Bertlmann and Grimus \cite{BG} have made an interesting use of the
dilepton-decay data of the neutral bottom meson pair emitted by the
$\Upsilon$(4S). They focussed on a test of the two-particle
correlation characteristic of quantum mechanics, as manifested over
macroscopic distances ($\sim 10^{-3}$ cm). The tested feature of
quantum mechanics is the consequence of interference between the two
parts of the $ C$-odd wavefunction
\be |\psi_{0}\rangle =
\frac{1}{\sqrt {2}} | B^0 \overline{B}^0 - \overline{B}^0 B^0
\rangle~, 
\label{wf} 
\ee 
where $B^0$ is the pseudoscalar bottom meson with $\overline{b}d$ as
its valence quark constituents.

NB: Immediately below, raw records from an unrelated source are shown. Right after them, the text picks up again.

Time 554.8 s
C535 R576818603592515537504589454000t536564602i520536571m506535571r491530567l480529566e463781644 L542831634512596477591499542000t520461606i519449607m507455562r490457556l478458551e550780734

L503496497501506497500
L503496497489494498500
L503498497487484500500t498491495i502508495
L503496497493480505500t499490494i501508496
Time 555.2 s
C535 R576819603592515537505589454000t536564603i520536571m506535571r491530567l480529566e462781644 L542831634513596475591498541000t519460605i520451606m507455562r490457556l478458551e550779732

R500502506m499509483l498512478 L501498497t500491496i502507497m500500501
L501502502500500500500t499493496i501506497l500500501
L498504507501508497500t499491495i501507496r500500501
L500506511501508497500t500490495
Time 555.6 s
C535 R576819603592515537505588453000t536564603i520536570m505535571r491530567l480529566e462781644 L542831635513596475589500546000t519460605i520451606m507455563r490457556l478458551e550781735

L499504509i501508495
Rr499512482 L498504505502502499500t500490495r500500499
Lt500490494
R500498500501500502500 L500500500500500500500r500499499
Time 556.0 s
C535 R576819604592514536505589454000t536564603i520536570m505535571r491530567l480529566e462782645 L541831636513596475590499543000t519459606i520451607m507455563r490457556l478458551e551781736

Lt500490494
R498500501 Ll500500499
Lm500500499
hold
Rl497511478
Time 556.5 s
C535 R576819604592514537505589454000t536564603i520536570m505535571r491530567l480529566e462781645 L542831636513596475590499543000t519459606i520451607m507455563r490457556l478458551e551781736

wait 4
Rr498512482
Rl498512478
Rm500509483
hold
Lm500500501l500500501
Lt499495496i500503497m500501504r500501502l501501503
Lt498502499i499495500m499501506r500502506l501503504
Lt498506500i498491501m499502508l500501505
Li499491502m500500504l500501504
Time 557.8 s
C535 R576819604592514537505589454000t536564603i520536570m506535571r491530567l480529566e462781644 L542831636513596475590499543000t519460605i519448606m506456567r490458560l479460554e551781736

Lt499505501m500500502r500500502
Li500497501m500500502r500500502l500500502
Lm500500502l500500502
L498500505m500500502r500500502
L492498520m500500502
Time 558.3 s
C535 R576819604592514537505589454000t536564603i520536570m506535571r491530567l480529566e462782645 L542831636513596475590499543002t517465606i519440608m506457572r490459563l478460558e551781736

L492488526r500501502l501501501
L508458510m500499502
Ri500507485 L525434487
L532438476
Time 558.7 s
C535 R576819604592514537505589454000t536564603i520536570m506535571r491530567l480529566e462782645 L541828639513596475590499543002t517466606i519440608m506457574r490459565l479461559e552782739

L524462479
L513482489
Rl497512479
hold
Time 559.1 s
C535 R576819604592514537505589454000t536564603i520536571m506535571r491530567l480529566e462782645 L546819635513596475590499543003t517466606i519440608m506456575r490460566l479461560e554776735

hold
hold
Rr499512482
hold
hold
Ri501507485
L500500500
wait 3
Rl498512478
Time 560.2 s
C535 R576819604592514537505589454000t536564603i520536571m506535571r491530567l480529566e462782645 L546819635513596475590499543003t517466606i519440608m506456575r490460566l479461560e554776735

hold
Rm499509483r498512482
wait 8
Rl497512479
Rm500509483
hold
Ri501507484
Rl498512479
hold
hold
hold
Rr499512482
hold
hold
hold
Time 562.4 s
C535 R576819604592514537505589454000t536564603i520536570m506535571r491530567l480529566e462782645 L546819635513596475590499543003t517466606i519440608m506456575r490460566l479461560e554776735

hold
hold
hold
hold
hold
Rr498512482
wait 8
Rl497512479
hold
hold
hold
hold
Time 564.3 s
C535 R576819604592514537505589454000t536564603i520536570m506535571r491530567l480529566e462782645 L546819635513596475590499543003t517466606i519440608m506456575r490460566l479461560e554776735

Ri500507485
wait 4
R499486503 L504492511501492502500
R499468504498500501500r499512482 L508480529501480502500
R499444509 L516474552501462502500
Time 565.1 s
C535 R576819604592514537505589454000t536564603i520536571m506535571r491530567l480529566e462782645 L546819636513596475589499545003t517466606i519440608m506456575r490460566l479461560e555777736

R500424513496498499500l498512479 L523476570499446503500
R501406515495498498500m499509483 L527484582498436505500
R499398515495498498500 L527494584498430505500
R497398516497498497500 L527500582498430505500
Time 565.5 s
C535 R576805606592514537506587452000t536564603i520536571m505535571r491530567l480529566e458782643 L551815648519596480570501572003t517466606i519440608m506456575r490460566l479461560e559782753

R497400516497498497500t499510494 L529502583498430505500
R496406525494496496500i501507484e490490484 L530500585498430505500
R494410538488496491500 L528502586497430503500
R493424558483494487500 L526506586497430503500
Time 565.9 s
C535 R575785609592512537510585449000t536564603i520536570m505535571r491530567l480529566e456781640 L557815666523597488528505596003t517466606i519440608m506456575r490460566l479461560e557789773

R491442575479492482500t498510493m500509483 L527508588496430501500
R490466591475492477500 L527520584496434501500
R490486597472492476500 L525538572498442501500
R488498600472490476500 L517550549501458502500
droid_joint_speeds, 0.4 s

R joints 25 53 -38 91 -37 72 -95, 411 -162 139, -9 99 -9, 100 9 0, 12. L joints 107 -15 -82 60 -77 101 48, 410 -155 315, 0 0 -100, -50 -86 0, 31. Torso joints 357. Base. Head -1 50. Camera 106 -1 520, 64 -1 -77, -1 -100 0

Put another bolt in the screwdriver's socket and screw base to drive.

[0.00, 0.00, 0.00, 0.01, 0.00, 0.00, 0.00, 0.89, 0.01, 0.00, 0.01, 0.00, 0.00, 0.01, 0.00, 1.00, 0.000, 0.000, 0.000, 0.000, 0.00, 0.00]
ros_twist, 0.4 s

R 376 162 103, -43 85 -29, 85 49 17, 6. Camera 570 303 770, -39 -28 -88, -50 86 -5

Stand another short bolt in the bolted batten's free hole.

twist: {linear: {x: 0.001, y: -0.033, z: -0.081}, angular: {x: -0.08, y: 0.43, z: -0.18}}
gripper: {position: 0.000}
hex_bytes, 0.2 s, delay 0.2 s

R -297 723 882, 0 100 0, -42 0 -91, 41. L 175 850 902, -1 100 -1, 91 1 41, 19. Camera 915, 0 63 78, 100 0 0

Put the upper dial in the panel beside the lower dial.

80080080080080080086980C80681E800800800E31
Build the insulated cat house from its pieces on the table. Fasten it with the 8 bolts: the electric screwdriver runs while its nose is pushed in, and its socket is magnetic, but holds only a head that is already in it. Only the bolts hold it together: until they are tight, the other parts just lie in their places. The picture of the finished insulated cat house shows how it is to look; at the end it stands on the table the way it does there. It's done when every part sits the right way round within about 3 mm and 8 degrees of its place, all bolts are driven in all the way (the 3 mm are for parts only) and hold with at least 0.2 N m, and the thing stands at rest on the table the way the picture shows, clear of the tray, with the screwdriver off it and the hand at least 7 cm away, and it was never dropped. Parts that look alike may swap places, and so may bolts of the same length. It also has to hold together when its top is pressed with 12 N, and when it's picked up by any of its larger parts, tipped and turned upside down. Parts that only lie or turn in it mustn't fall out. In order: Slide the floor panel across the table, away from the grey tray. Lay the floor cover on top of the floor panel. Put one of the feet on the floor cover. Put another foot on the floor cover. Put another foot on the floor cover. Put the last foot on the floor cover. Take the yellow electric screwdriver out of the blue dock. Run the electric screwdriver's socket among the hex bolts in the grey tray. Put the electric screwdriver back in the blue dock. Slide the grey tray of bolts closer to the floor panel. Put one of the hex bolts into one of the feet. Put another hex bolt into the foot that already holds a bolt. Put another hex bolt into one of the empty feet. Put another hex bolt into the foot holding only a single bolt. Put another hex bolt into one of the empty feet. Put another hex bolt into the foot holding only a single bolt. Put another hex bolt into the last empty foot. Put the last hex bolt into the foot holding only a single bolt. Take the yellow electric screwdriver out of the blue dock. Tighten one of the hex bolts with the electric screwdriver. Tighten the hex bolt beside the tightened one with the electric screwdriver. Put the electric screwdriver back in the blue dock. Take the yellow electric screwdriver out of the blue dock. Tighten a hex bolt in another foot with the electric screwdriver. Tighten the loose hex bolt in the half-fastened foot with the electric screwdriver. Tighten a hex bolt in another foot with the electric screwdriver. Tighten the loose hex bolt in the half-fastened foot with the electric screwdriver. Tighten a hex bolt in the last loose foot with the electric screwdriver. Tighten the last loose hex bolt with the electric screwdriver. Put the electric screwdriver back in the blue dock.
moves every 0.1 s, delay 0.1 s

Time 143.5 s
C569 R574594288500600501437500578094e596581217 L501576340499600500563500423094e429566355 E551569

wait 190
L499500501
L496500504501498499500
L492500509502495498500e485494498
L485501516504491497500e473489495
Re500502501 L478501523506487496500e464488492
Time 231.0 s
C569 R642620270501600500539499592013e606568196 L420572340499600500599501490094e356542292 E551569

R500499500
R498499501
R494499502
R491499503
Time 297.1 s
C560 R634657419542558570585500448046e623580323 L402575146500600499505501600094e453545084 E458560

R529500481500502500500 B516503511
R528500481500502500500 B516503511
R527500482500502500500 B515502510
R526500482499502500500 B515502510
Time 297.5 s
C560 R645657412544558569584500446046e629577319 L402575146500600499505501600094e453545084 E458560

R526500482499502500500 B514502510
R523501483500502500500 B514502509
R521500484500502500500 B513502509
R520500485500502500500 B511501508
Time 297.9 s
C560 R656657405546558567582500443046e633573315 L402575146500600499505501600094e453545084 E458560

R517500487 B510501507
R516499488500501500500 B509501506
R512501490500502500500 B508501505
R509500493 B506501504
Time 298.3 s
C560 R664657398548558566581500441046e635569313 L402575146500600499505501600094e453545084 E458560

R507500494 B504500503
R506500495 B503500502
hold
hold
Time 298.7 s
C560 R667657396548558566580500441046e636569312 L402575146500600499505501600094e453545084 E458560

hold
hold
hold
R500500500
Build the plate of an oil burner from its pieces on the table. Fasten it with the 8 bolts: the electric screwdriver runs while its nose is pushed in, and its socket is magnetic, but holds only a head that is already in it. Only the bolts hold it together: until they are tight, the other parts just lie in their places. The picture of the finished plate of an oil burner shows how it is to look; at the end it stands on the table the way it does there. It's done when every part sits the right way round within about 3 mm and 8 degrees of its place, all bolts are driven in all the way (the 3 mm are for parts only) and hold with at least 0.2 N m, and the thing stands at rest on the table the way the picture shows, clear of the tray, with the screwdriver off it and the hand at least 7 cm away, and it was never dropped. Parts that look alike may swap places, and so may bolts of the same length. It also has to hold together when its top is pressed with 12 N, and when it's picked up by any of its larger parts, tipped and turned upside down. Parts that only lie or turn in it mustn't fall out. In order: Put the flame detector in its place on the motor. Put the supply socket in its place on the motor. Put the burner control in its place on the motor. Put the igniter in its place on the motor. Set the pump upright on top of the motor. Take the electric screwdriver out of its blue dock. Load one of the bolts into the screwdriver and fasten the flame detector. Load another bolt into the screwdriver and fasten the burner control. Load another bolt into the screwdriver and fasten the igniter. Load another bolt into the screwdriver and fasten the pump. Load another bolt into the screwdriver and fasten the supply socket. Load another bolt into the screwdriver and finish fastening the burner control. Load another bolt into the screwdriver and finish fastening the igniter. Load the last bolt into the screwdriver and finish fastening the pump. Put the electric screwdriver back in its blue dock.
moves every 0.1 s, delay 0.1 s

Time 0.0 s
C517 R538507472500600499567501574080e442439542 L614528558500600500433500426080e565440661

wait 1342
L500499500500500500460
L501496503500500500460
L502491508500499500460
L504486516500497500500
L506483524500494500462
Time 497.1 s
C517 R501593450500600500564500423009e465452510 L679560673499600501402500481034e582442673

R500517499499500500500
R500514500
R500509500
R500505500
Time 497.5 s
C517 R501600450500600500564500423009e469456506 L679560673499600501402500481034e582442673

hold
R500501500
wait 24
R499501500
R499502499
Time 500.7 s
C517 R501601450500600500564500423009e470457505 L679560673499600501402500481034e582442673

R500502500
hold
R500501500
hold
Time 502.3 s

The usual framework of the
Weisskopf-Wigner approximation is assumed so that well-defined
mixtures of the states $B^0$ and $\overline{B}^0$ 
propagate {\it independently}
as $B_1$ and $B_2$ with masses ($m_j$) and inverse-lifetimes ($\Gamma
_j$), ($j=1,2$):
\begin{eqnarray} | B_1
\rangle &=& p |B^0 \rangle + q | \overline{B}^0 \rangle \nonumber \\
[2mm] | B_2\rangle &=& p |B^0 \rangle - q | \overline{B}^0\rangle ~.
\label{b12} 
\end{eqnarray} 
Here $p$ and $q$ are complex constants obeying the normalization
condition $|p|^2+|q|^2=1$, and invariance under $CPT$ is assumed.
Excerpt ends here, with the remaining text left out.